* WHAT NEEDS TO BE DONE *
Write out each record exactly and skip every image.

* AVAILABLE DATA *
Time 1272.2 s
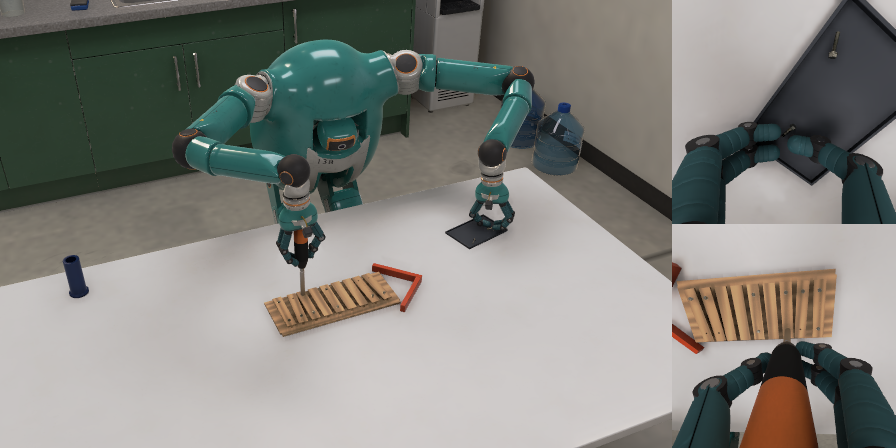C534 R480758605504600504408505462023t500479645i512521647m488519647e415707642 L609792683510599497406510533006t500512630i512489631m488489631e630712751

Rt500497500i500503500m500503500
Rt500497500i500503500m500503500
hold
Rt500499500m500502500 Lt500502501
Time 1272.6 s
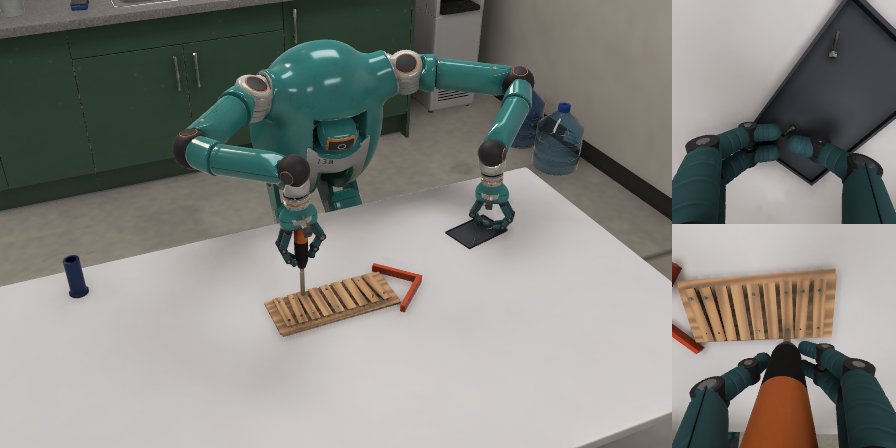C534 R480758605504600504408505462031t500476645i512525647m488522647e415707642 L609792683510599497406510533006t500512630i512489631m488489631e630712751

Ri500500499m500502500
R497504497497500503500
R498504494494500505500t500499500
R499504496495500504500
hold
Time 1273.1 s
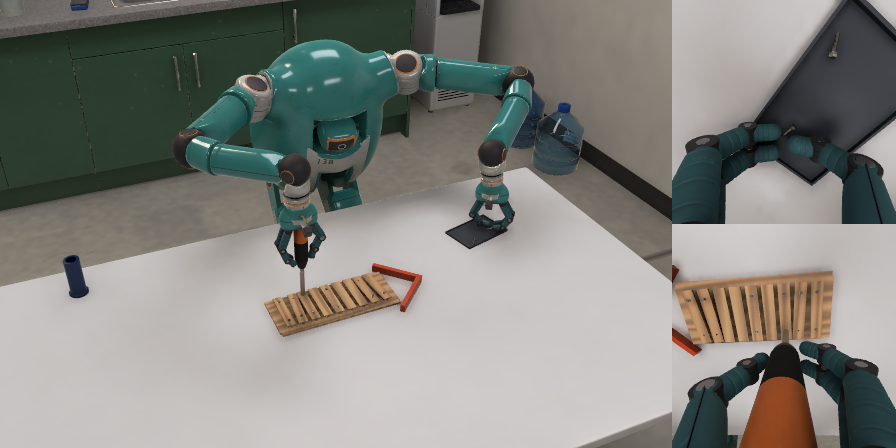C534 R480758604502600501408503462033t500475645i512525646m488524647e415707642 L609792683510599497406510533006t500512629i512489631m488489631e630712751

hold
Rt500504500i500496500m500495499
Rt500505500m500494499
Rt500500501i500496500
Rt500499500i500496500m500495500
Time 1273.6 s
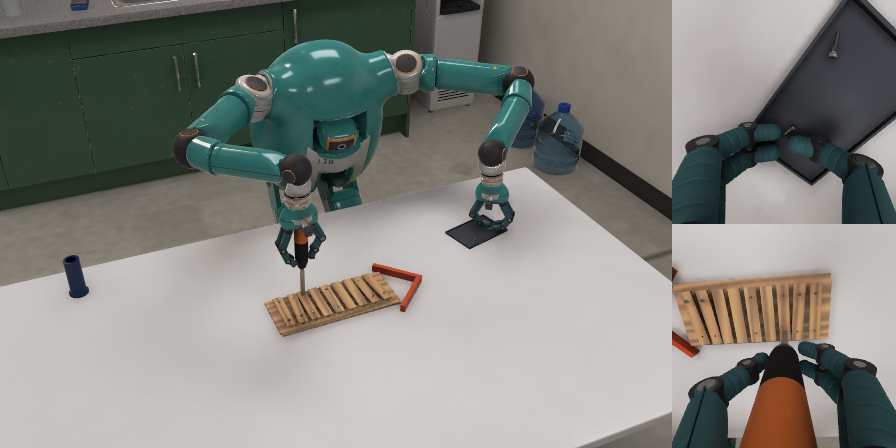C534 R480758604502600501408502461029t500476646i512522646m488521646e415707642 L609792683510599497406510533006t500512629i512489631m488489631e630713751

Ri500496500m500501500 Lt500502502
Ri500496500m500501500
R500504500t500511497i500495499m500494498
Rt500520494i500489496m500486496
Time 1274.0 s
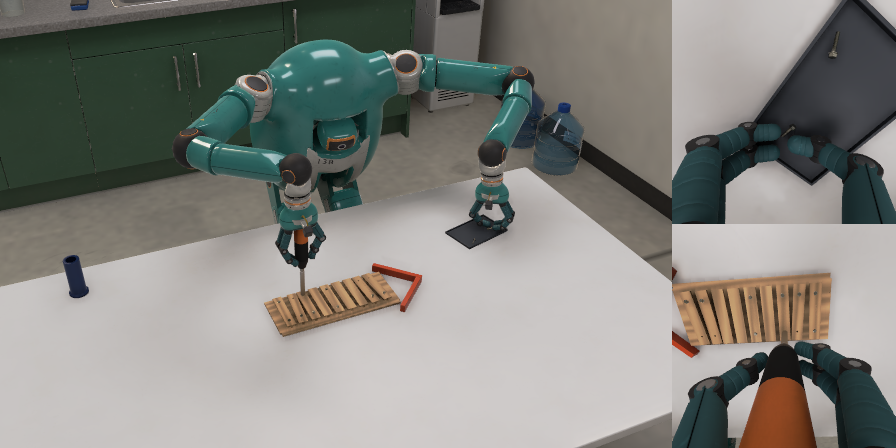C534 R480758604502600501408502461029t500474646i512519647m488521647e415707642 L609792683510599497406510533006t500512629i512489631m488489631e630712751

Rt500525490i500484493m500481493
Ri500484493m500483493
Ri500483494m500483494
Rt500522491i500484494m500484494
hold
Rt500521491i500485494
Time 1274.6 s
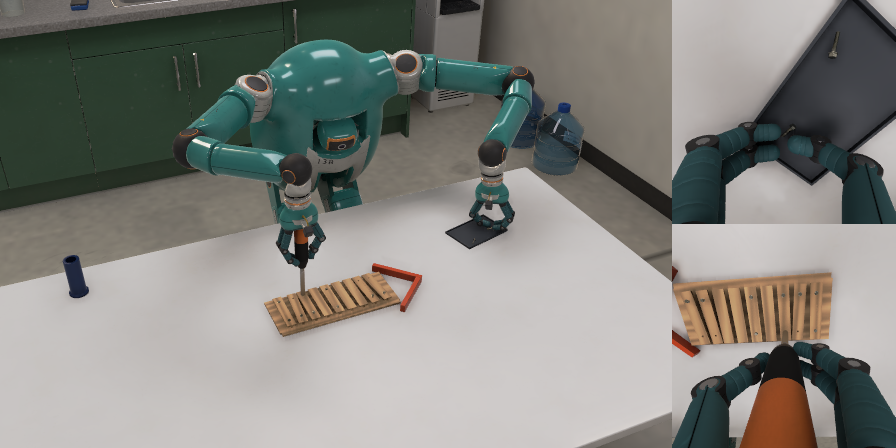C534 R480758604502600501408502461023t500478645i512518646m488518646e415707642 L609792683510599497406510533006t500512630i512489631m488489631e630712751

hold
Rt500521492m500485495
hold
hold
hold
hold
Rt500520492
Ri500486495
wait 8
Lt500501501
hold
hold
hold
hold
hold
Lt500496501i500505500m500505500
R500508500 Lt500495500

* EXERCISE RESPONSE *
Time 1272.2 s
C534 R480758605504600504408505462023t500479645i512521647m488519647e415707642 L609792683510599497406510533006t500512630i512489631m488489631e630712751

Rt500497500i500503500m500503500
Rt500497500i500503500m500503500
hold
Rt500499500m500502500 Lt500502501
Time 1272.6 s
C534 R480758605504600504408505462031t500476645i512525647m488522647e415707642 L609792683510599497406510533006t500512630i512489631m488489631e630712751

Ri500500499m500502500
R497504497497500503500
R498504494494500505500t500499500
R499504496495500504500
hold
Time 1273.1 s
C534 R480758604502600501408503462033t500475645i512525646m488524647e415707642 L609792683510599497406510533006t500512629i512489631m488489631e630712751

hold
Rt500504500i500496500m500495499
Rt500505500m500494499
Rt500500501i500496500
Rt500499500i500496500m500495500
Time 1273.6 s
C534 R480758604502600501408502461029t500476646i512522646m488521646e415707642 L609792683510599497406510533006t500512629i512489631m488489631e630713751

Ri500496500m500501500 Lt500502502
Ri500496500m500501500
R500504500t500511497i500495499m500494498
Rt500520494i500489496m500486496
Time 1274.0 s
C534 R480758604502600501408502461029t500474646i512519647m488521647e415707642 L609792683510599497406510533006t500512629i512489631m488489631e630712751

Rt500525490i500484493m500481493
Ri500484493m500483493
Ri500483494m500483494
Rt500522491i500484494m500484494
hold
Rt500521491i500485494
Time 1274.6 s
C534 R480758604502600501408502461023t500478645i512518646m488518646e415707642 L609792683510599497406510533006t500512630i512489631m488489631e630712751

hold
Rt500521492m500485495
hold
hold
hold
hold
Rt500520492
Ri500486495
wait 8
Lt500501501
hold
hold
hold
hold
hold
Lt500496501i500505500m500505500
R500508500 Lt500495500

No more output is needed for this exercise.